Конторка дежурного располагалась слева. У противоположной стены, между двух коричневых дверей, стоял столик секретаря. На одной двери висела табличка «НАЧАЛЬНИК ПОЛИЦИИ», на второй – «СЛЕДСТВЕННЫЙ ОТДЕЛ».
Едва дверь с табличкой «СЛЕДСТВЕННЫЙ ОТДЕЛ» начала открываться, видеокамеры взлетели на плечи, вспыхнули «юпитеры». Два журналиста в галстуках выступили вперед, держа перед собой микрофоны, словно священники, собравшиеся благословлять верующих. Остальные репортеры потянулись за ними.
Мокси Муни вышла не с гордо поднятой головой, но и не уставившись в пол.
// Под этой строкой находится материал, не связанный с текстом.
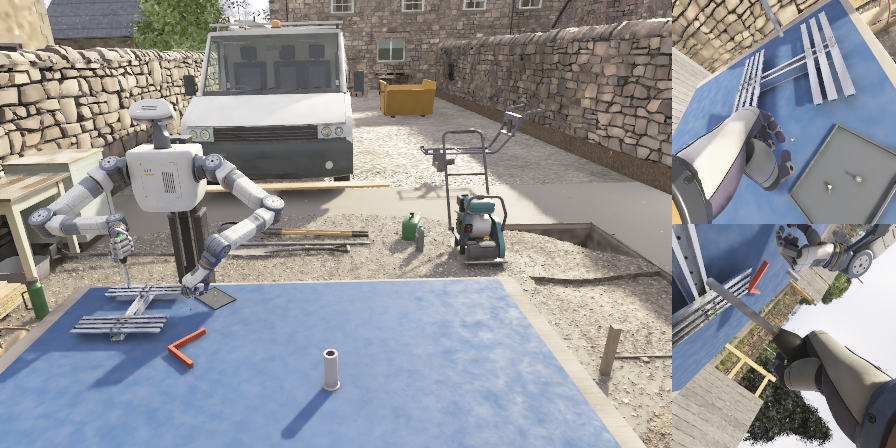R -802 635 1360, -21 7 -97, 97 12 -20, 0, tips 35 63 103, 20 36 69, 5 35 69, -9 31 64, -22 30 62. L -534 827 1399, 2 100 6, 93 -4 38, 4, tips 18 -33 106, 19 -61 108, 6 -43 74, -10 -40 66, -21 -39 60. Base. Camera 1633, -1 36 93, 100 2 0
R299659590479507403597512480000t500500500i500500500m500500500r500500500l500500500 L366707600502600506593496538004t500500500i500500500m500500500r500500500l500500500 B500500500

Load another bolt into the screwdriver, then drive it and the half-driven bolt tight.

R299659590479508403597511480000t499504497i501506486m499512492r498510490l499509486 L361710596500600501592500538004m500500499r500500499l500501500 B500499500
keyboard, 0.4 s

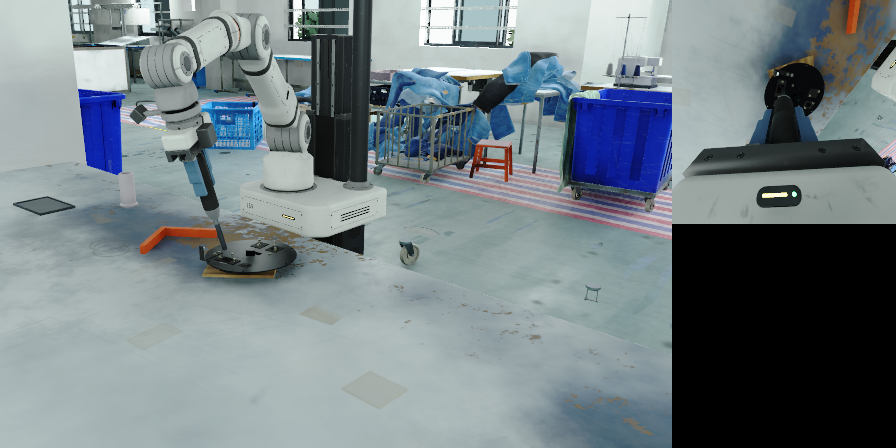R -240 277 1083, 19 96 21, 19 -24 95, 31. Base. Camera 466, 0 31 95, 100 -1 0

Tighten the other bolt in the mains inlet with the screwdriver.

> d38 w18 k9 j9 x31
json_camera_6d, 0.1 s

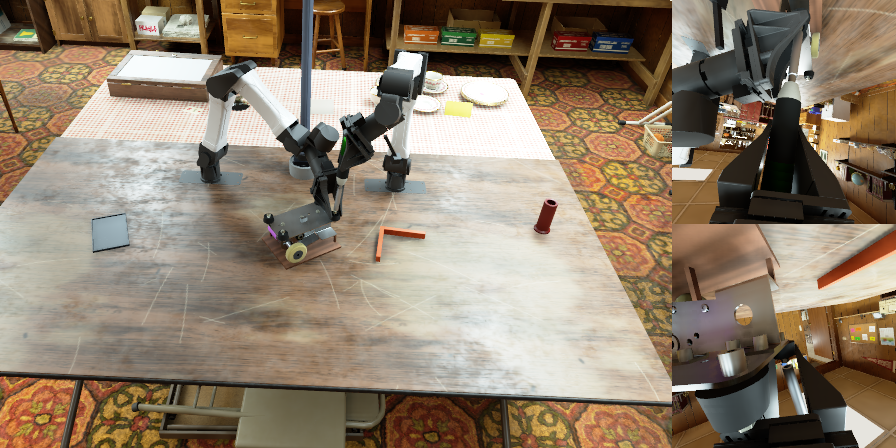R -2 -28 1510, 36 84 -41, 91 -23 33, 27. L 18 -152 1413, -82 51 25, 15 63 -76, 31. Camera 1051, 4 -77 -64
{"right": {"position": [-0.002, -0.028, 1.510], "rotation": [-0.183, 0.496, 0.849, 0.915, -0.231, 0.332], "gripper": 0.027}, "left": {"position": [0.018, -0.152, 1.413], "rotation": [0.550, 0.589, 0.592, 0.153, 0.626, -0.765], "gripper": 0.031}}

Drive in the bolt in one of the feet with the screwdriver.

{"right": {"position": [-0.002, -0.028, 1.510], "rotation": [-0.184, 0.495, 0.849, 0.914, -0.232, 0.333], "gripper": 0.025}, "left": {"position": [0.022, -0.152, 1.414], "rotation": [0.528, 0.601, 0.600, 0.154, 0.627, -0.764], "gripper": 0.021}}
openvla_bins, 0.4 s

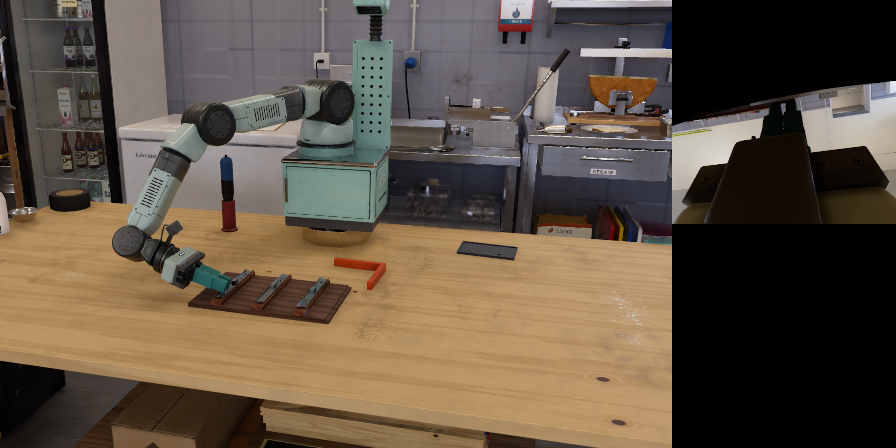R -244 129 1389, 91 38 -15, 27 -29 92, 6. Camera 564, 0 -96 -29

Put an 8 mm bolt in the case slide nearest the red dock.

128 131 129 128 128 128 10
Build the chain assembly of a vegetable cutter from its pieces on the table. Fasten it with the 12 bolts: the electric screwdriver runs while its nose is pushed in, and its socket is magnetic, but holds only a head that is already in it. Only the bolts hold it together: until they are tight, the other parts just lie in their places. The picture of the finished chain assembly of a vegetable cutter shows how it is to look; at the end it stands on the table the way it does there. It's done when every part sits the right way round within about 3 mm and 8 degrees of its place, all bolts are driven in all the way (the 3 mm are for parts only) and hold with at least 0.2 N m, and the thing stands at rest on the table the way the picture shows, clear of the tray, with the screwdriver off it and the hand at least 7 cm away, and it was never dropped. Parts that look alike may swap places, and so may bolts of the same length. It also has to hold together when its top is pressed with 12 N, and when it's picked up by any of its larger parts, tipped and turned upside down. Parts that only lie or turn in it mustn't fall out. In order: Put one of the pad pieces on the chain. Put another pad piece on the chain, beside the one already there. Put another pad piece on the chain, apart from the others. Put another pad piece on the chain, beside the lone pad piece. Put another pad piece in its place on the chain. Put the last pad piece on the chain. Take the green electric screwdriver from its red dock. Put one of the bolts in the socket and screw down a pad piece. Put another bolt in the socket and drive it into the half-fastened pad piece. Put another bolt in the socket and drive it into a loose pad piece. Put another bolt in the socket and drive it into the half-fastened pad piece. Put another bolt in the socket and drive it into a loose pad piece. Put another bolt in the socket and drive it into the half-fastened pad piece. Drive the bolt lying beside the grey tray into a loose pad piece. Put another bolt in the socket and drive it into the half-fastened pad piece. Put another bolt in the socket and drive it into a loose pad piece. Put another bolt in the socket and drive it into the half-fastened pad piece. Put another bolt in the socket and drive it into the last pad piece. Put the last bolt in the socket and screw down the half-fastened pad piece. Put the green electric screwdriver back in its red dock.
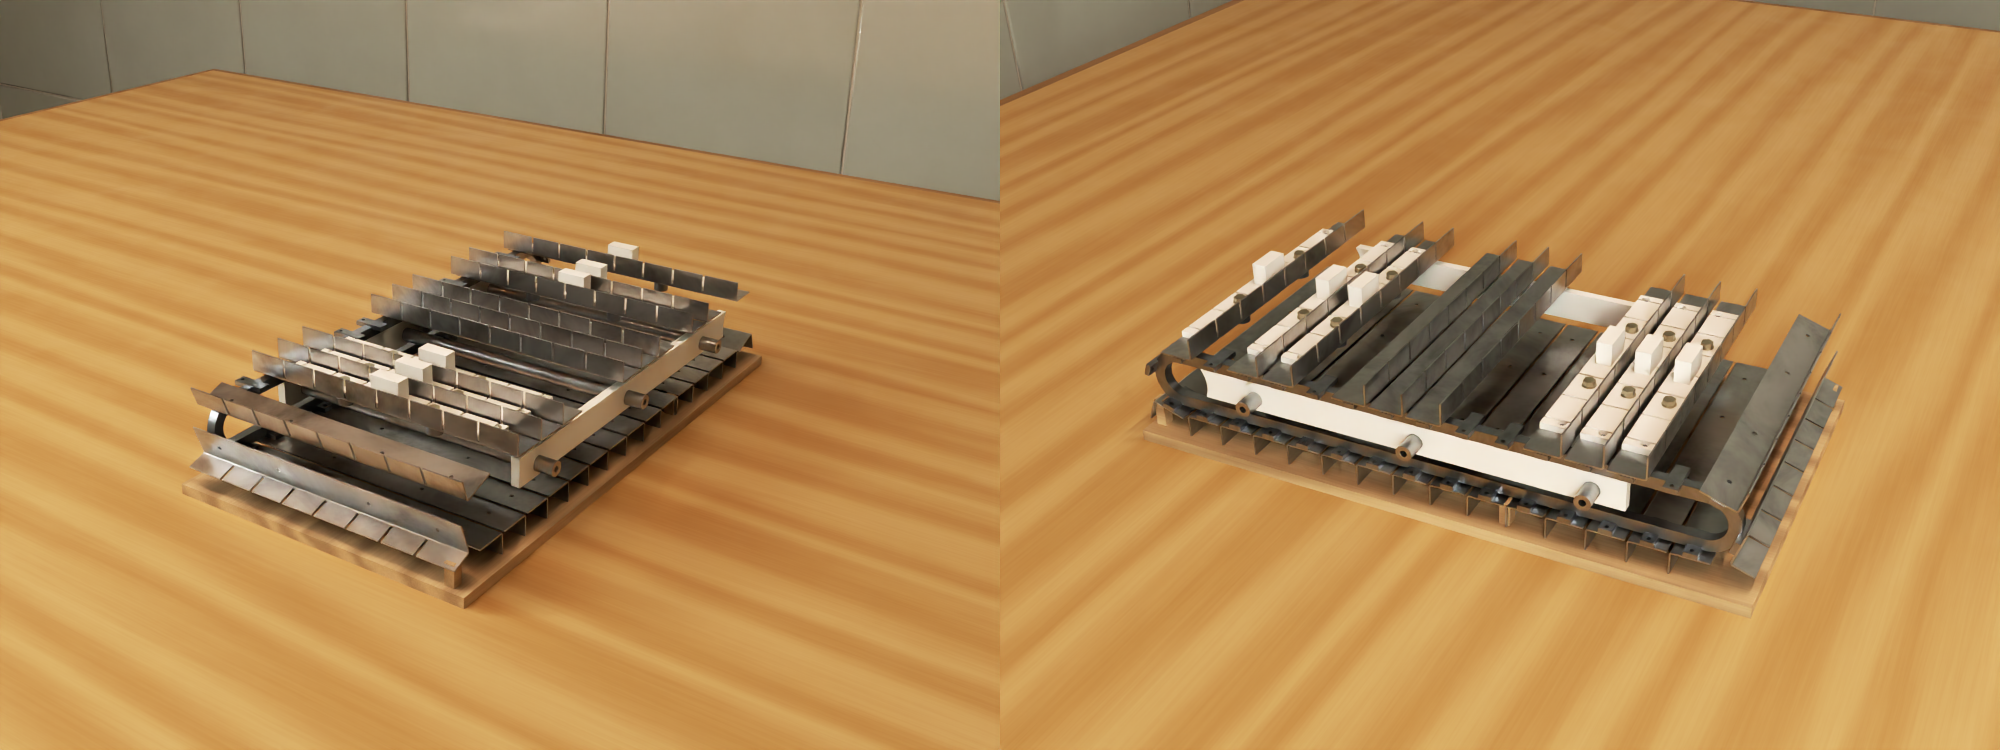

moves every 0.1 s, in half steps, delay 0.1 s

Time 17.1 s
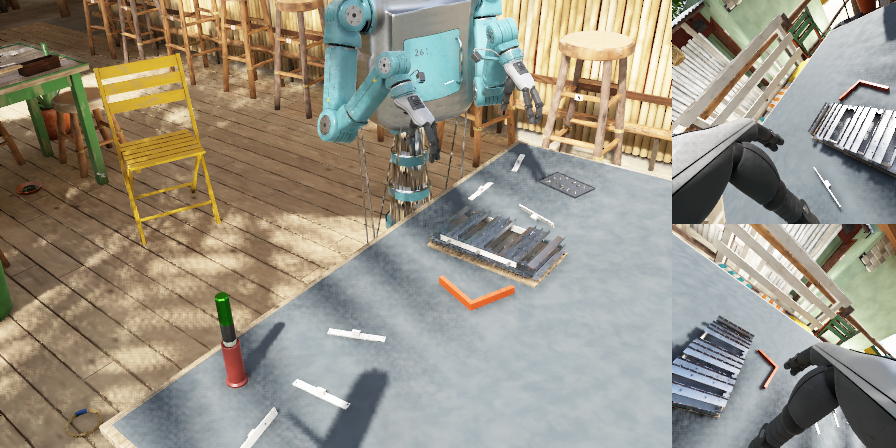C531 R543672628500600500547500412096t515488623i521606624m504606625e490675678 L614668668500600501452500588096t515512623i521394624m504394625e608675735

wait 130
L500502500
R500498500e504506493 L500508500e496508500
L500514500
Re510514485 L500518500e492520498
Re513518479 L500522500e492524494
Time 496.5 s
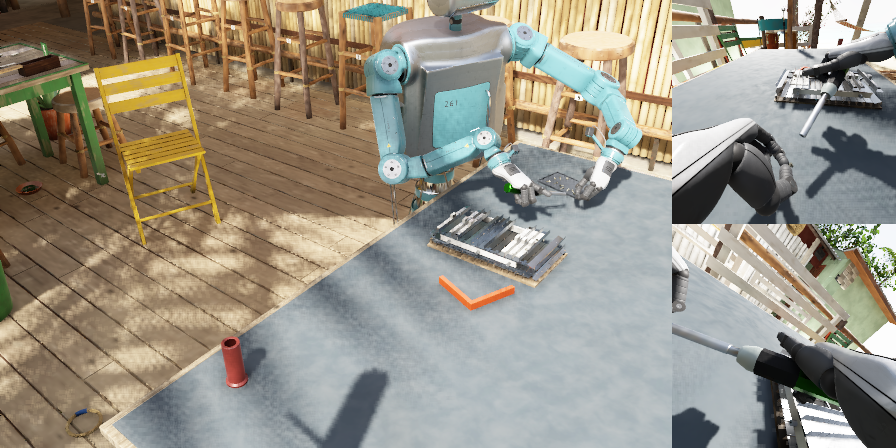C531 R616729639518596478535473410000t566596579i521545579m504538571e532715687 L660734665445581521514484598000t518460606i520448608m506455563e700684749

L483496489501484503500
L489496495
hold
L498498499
Смотрела она прямо перед собой, на всех вместе и ни на кого в отдельности. Переступила через порог и направилась к выходу. Грустная, озабоченная, никого не замечающая, несмотря на яркий свет и шум.
Где протискиваясь бочком, а где поработав локтями, Флетч пробился в первые ряды репортеров. Те вежливо мурлыкали: «Как вы себя чувствуете? Будут ли продолжены съемки „Безумия летней ночи?“
Вопрос Флетча прозвучал резко и громко, как пистолетный выстрел.
– Мисс Муни... вы убили Стивена Питермана?
Репортеры разом повернулись к нему, кто-то даже ахнул.
Мокси Муни вскинула на него сразу сузившиеся карие глаза.
– Вы убили Стивена Питермана? – повторил Флетч.
– Как тебя зовут, умник? – спросила она, сверля его взглядом.
– Флетчер, – ответил Флетч. И тут же добавил. – Вы можете звать меня Флетч. Если возникнет нужда обратиться ко мне.